Below is a sagittal section through the fauces region of a platypus hatchling. Keratinous pads grow on both the tongue surface and on the ventral surface below the palatine. The stylohyoid is embedded in the tongue, unlike therians. The mylohyoid is huge. Together the mylohyoid and the stylohyoideus muscle attached to the stylohyoid, elevate the tongue’s keratinous pad to the palate’s for the effective break down of invertebrates. The exoskeletons are shifted laterally to the oral pockets, and what’s left moves into the oropharynx. When it is full, the food is then transported to the esophagus as in therian mammals.

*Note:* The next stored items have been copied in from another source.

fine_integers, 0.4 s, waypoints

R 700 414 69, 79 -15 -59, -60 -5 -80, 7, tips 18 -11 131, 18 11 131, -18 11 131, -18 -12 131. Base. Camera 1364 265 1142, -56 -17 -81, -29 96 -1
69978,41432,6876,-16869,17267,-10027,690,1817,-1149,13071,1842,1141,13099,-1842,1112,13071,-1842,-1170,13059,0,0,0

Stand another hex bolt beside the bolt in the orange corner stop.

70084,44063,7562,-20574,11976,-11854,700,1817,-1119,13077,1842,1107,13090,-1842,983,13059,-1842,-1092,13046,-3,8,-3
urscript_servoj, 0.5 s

In addition to the keratinous pads on the tongue and palate, the extant platypus has given up the classic way of breaking down food with molars, and replaced the molars with horny pads. Below are some scans of a hatchling with teeth (top), that in adults (bottom) are replaced by horny pads.

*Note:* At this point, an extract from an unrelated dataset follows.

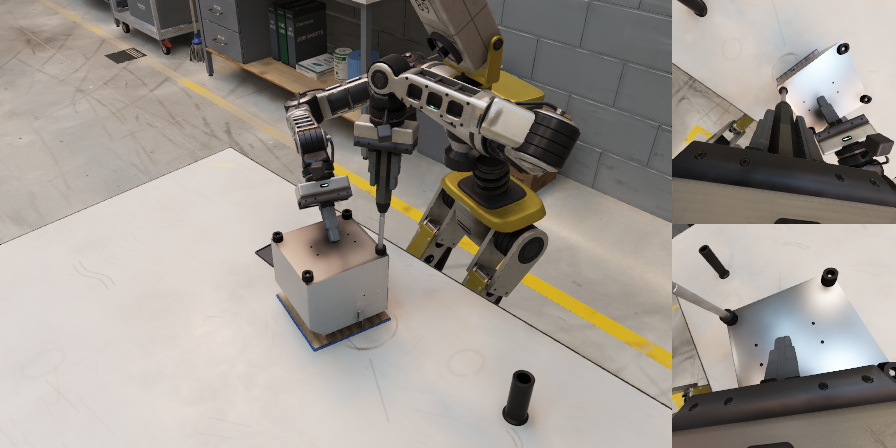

The effectiveness of the horny pads is augmented by the orientation of the medial pterygoid (see below). Its origin has migrated from the palatine onto the basisphenoid above the palatine. Unilateral activity of the medial pteryoid shifts the lower jaw sideways, enabling the horny pads to break down food.

In conclusion:

1. The reptilian pterygoideus gave rise to the tensor veli palatini and mammalian medial pterygoid.
2. The pterygopalatine ridge gave rise to the pterygoid hamulus.
3. Monotremes changed the whole fauces region for the breakdown of invertebrates, rather than forming a seal.

To make a long story short, monotremes don't suck!